In my last piece for META, I asserted that evolutionary algorithms
cannot generate specified complexity and motivated this assertion by
pointing to the failure of Richard Dawkins's well-known METHINKS IT
IS LIKE A WEASEL example to generate specified complexity. My point
was that Dawkins's evolutionary algorithm converged on METHINKS IT IS
LIKE A WEASEL with probability one, and therefore reduced the
complexity of generating this sequence to zero. With reference to
specified complexity, complexity and probability are inverse notions:
High complexity presupposes many live possibilities and
correspondingly assigns low probability to anyone of these
possibilities. Thus, while it's true that shaking out random scrabble
pieces would render METHINKS IT IS LIKE A WEASEL highly improbable
(and therefore complex), Dawkins's evolutionary algorithm renders
that sequence certain and thereby removes its complexity. Basically,
the problem here is one of setting the relevant probabilistic
context. Within a random-scrabble-shaking-scenario, this sequence is
complex and specified, but within Dawkins's evolutionary algorithm it
is no longer complex (though it remains specified). I therefore
concluded my last piece by saying that just as Darwinian evolution
only delivers the **appearance** of design (an assertion all
Darwinists perforce accept), so too it only delivers the
**appearance** of specified complexity.
In this piece I want to develop this last point further. I want to
sketch a fuller justification for this failure of evolutionary
algorithms to generate specified complexity. Note that I'm not going
to provide a precise mathematical proof here.
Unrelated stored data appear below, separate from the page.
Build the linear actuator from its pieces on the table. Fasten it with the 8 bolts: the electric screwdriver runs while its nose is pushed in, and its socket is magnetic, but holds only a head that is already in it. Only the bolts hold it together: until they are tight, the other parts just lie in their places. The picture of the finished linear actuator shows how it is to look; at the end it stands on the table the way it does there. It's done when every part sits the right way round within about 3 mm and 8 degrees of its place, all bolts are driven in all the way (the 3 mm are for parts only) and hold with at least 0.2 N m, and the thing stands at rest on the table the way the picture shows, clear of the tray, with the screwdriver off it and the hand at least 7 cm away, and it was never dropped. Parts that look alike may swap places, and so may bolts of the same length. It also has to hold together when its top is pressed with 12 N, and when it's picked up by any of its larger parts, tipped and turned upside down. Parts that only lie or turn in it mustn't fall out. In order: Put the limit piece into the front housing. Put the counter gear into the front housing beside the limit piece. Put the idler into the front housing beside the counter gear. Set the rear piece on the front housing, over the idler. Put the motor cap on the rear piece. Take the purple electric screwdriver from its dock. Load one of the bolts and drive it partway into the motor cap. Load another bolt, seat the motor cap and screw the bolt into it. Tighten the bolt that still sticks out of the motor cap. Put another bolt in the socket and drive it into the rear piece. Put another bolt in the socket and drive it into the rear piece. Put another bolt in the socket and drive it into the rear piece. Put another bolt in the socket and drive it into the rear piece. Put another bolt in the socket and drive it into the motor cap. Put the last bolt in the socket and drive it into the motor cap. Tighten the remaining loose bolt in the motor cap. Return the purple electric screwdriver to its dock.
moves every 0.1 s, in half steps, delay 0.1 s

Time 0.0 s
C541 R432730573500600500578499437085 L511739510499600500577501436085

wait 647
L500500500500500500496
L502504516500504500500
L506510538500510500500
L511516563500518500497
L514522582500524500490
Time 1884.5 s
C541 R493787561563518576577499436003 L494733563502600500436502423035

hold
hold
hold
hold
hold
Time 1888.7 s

I'm simply going to
sketch the general mathematical considerations that lead me to regard
the attempt to generate specified complexity via evolutionary
algorithms as a fool's errand. Indeed, I'm going to argue that the
failure of evolutionary algorithms to generate actual specified
complexity counts decisively against their ability as general purpose
problem solvers and by implication raises substantive doubts about
the power of the Darwinian mechanism generally to produce the marvels
increasingly attributed to them. Note that in this piece I am keeping
the body of the text non-technical. Nonetheless, I include a set of
technical appendixes for those who want to see some of the relevant
mathematics.
In general terms, the problem of generating specified complexity
via an evolutionary algorithm can be conceived as follows. We are
given a phase space of possible solutions to a problem and a fitness
function over that phase space. Our task is to optimize this fitness
function by finding a point in the phase space that attains a certain
level of fitness. Think of it this way: The phase space is a vast
plane, the fitness function is a vast hollowed-out mountain-range
over the plane (complete with low-lying foothills and incredibly high
peaks). The task of an evolutionary algorithm is by moving around in
the plane to get to some point under the mountain-range where it
attains at least a certain height (e.g., 10,000 feet). The collection
of all such places on the plane where the mountain range attains at
least that height (here 10,000 feet) we will call the **target**.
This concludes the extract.